Downloading files with a specific regular expression from remote https host to target server local path.

Having some difficulty finding what is the Ansible code to do this:

Downloading files with a specific regular expression from remote http / https host to a target server local path.

So would like to wget http://remote.com/rpm/app*.rpm to a set of target servers. get_url doesn’t appear to support patterns as per Ansible Documentation. On the other hand, with_fileglob supports regular expressions and patterns but doesn’t work with HTTP.

Looking for suggestions.

Cheers,

TK

It's fundamentally impossible to do what you want, unless the remote
server offers some sort of file system equivalent, like a directory
index.

Dick

Thanks Dick!

I’ve started to get that impression after searching for quite some time.

Currently using a shell command like this to get only specific files down:

wget -r -nd --no-parent -A ‘patternhttp://site.com/path/to/file/

Hence why I was thinking it might be possible in Ansible.

Cheers,
TK

The recursive (-r) option of wget only downloads files that are ‘visible’.
This works fine for stuff like a web page with indexed directory listings etc.
But anything that is not listed won’t be magically retrieved.
If a site does not contain any links to content that is actually there, wget will not know about it and hence won’t download it.

If wget works, then http://remote.com/rpm must have links to all the files.
So you best bet is to use the ansible command module with said wget options - provided you want to use ansible.

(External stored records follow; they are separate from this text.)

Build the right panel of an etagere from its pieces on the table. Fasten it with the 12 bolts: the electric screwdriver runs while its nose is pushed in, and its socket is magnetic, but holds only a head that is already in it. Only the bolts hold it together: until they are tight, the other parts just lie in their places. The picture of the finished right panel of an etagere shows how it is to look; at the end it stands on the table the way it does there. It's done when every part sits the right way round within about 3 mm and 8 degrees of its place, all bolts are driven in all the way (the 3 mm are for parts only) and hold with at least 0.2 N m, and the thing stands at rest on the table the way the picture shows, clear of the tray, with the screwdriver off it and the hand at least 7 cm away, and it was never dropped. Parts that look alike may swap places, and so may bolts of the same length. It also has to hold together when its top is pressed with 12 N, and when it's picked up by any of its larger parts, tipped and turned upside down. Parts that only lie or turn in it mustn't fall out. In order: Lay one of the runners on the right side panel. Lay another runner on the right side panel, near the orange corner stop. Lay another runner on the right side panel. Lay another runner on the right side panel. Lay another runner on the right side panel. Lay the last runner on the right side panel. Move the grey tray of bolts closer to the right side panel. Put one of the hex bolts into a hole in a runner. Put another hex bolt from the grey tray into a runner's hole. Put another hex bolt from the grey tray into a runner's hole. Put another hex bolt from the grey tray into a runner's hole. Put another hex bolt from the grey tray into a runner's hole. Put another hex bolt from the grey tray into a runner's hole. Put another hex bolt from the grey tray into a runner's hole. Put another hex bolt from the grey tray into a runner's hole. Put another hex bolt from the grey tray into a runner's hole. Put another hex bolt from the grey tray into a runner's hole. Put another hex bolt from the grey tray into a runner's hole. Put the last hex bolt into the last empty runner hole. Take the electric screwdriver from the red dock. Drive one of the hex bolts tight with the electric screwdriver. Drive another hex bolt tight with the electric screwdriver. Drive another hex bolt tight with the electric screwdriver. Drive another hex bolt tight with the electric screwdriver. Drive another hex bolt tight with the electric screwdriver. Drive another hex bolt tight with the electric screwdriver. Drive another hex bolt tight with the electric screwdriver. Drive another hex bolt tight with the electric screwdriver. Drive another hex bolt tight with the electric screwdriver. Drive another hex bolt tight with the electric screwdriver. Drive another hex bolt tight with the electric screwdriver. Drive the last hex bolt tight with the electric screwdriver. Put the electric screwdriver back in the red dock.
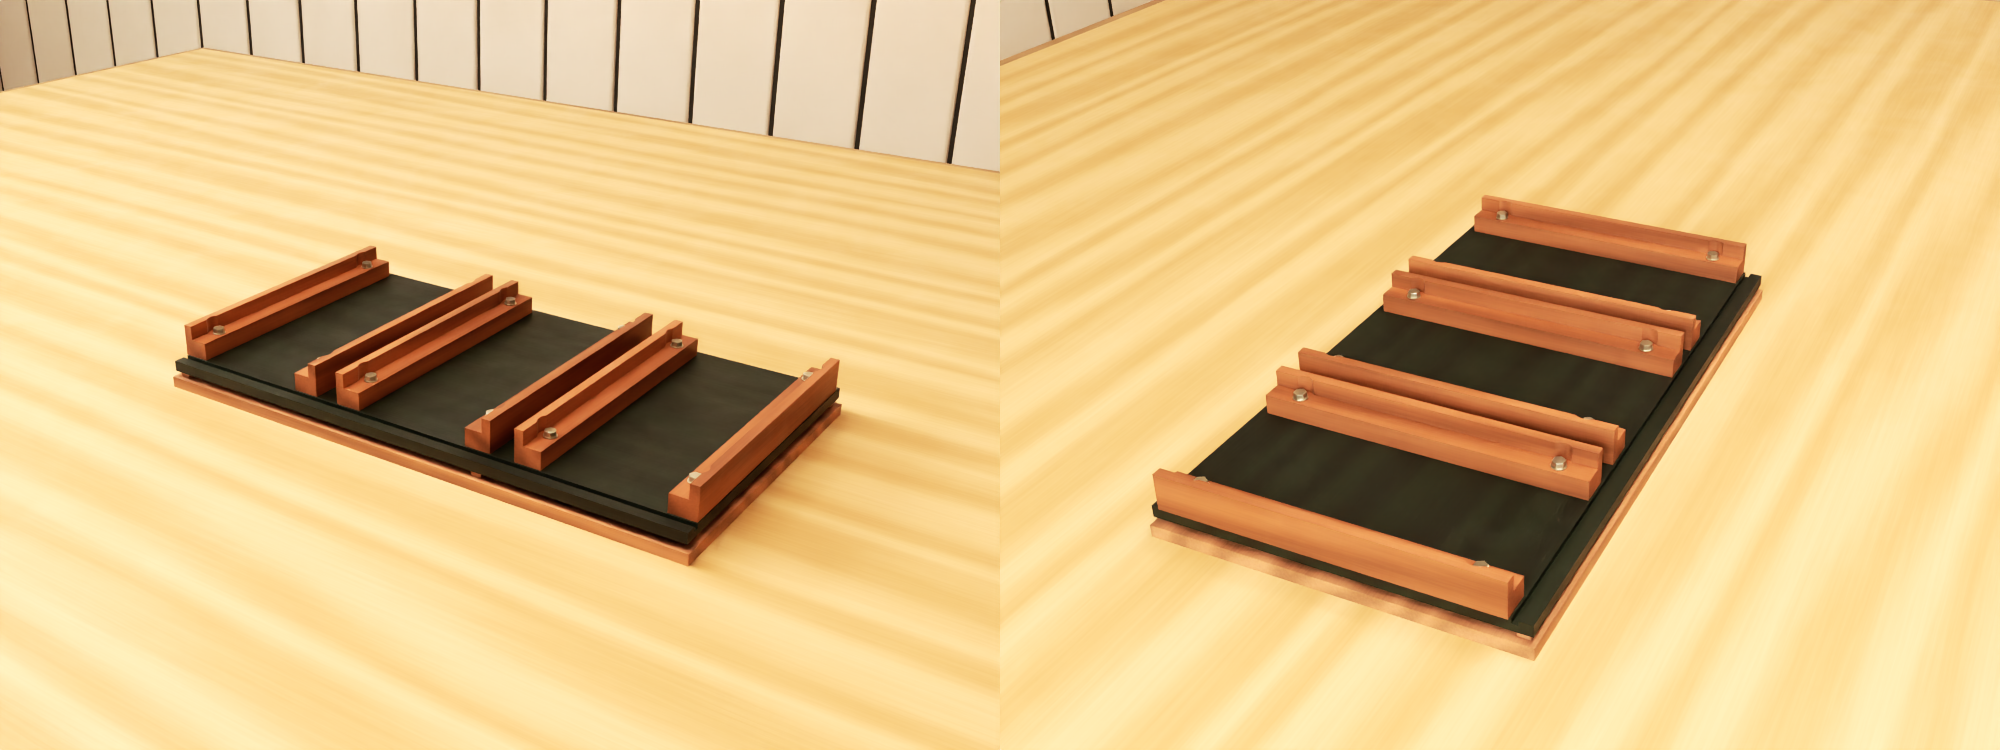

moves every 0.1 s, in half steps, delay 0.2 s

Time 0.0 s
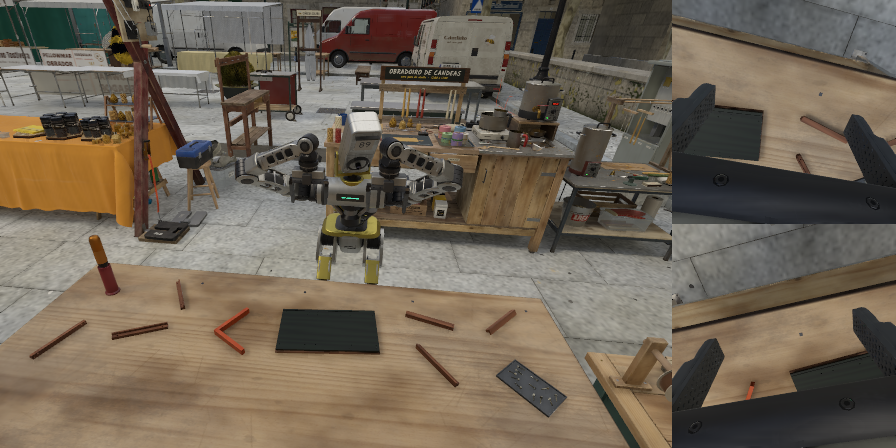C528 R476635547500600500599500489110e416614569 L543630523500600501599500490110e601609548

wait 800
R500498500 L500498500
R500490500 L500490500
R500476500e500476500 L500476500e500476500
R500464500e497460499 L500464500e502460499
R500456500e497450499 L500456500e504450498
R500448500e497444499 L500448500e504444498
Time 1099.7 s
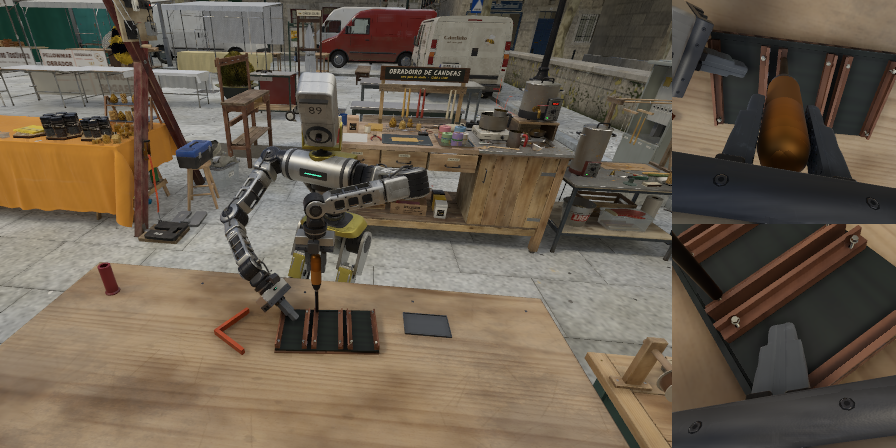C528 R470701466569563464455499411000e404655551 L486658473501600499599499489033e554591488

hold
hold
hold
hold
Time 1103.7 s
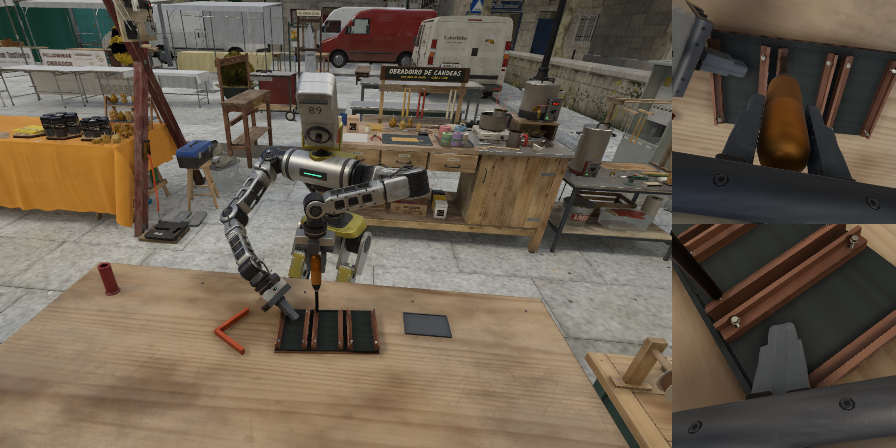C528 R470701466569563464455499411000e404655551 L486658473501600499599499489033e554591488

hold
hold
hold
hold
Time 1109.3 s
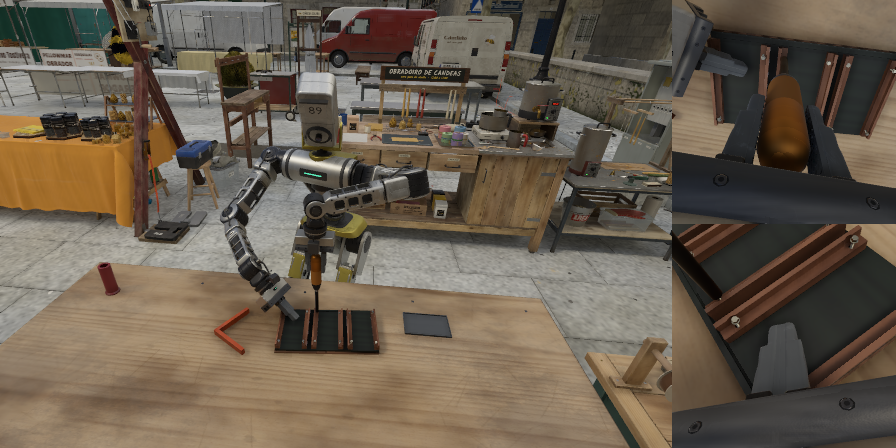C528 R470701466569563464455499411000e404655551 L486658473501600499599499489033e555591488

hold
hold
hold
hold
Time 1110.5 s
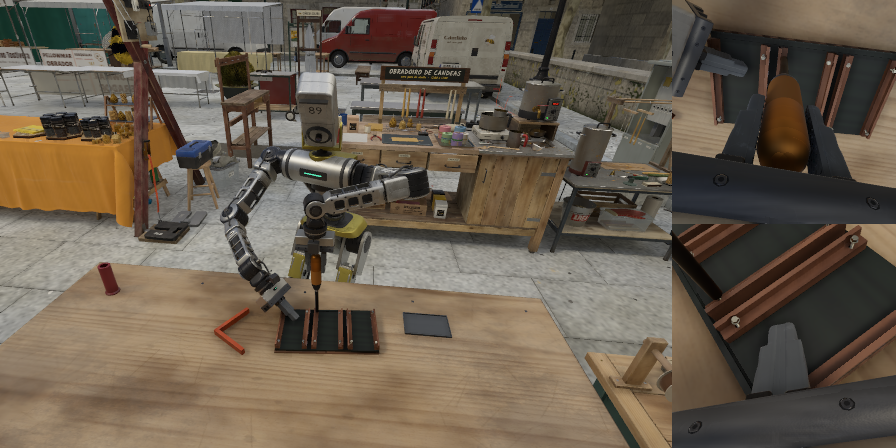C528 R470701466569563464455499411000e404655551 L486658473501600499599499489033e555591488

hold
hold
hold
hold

Having said that, maybe you can elaborate on what the underlying task at hand is, and/or share the real/actual URLs etc.
It might be possible to achieve the same thing in a different way.

Dick

Let’s assume a real site:

http://mirror.centos.org/centos/7/os/x86_64/Packages/

wget -r -nd --no-parent -A '*glib*' [http://mirror.centos.org/centos/7/os/x86_64/Packages/](http://mirror.centos.org/centos/7/os/x86_64/Packages/)

Grabs all the packages that have glib in the name. Now you’re also right. If it’s not listed it won’t be downloaded. I’m talking about the listed packages.

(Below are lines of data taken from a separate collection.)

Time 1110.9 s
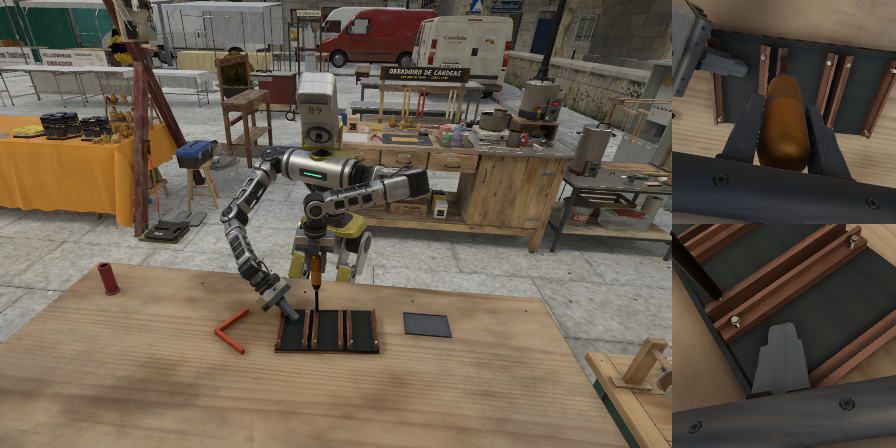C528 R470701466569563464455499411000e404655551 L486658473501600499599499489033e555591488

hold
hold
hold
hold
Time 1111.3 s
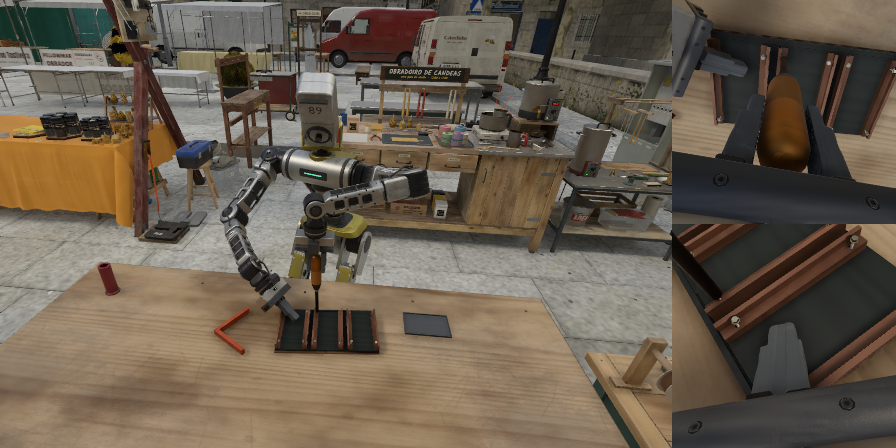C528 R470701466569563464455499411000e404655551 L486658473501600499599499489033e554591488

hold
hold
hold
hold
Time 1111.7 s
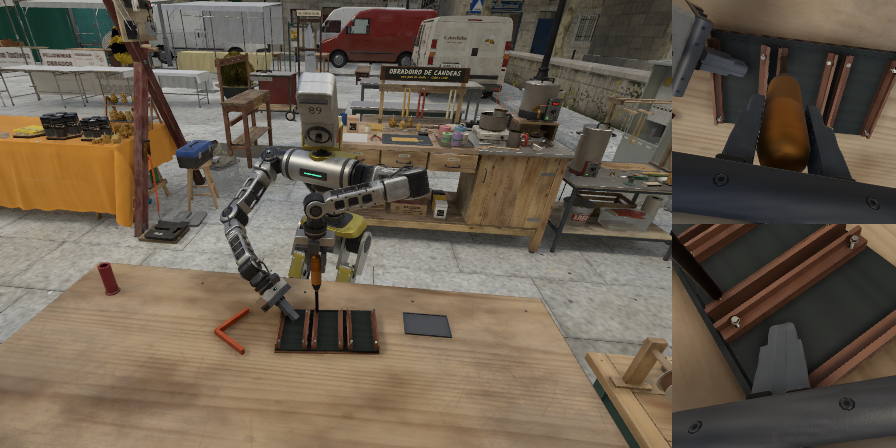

So I used the shell command to run the wget, but I want to see if there is a pure ansible way of doing this.

Example:

`

wget -r -nd --no-parent -A ‘glibhttp://mirror.centos.org/centos/7/os/x86_64/Packages/

ls -altri|grep -v glib

total 72652
201326721 dr-xr-x—. 9 root root 4096 Mar 27 15:04 …
135239432 drwxr-xr-x. 2 root root 8192 Mar 27 15:07 .

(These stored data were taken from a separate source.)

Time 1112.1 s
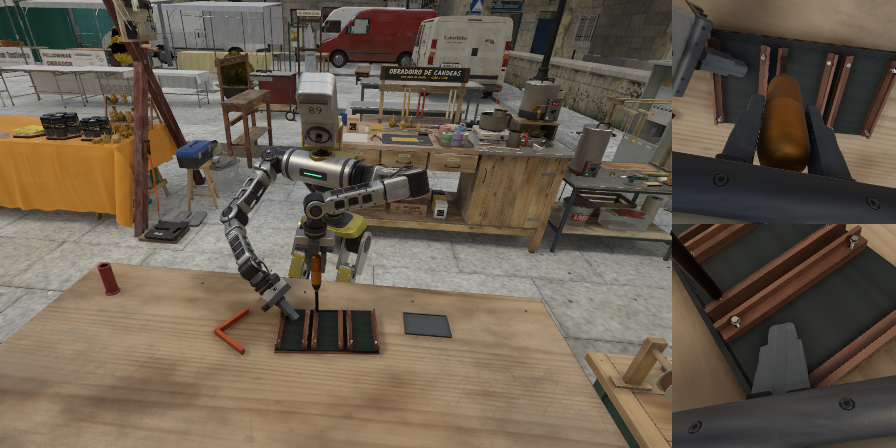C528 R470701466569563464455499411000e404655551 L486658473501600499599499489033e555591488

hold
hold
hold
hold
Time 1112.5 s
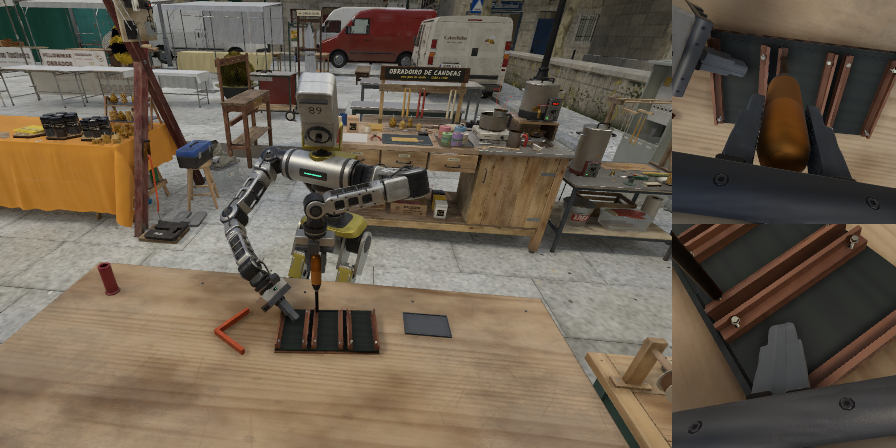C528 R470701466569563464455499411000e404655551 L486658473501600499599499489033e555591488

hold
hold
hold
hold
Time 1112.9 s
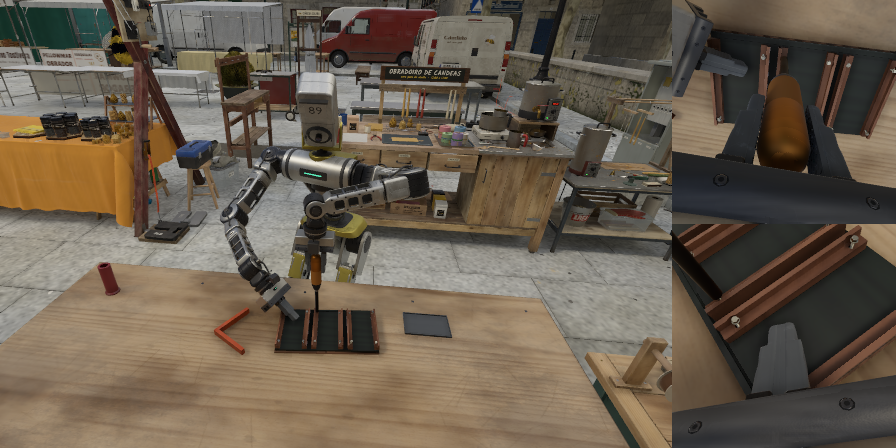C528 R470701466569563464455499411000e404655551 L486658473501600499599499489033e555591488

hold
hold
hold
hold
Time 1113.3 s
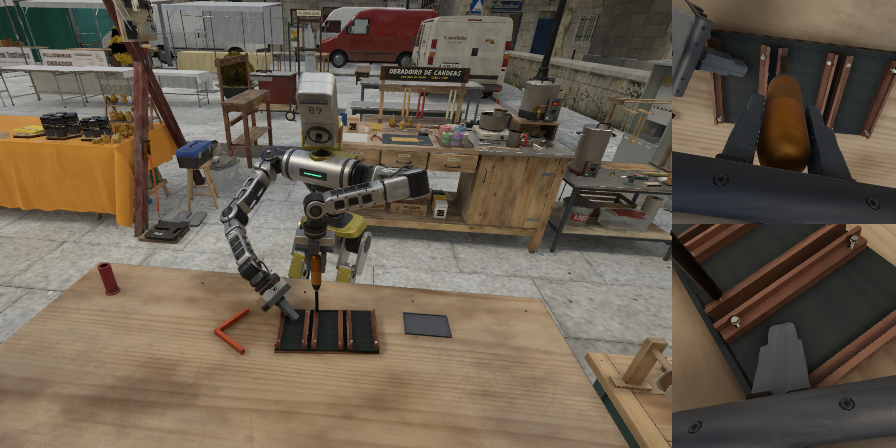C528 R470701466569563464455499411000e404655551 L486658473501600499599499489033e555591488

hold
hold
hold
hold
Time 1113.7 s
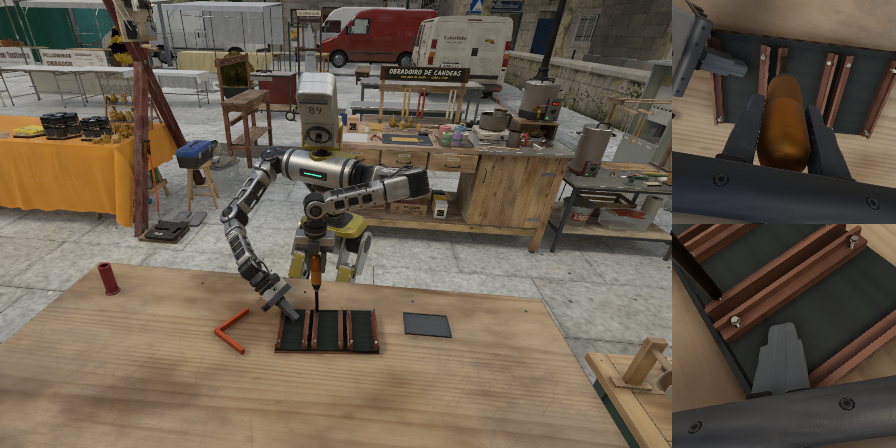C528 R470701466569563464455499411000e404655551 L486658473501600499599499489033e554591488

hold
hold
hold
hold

well may you will need to read the output of curl and then grep over some html tags…

I do some like this :
curl grep -o -E ‘href=“([^”*]+)"’ | cut -d ‘"’ -f 2 | sort -n | sed -e ‘s////’ | tail -1

this wil give you el name of the last file in the list of href=“([^”*]+ in my case there are links…

if those files are tailor made for you then I would work with the team providing them to find an alternative way of doing this.

What if they created a json file containing all the file information and key that with the host info, after the files are generated?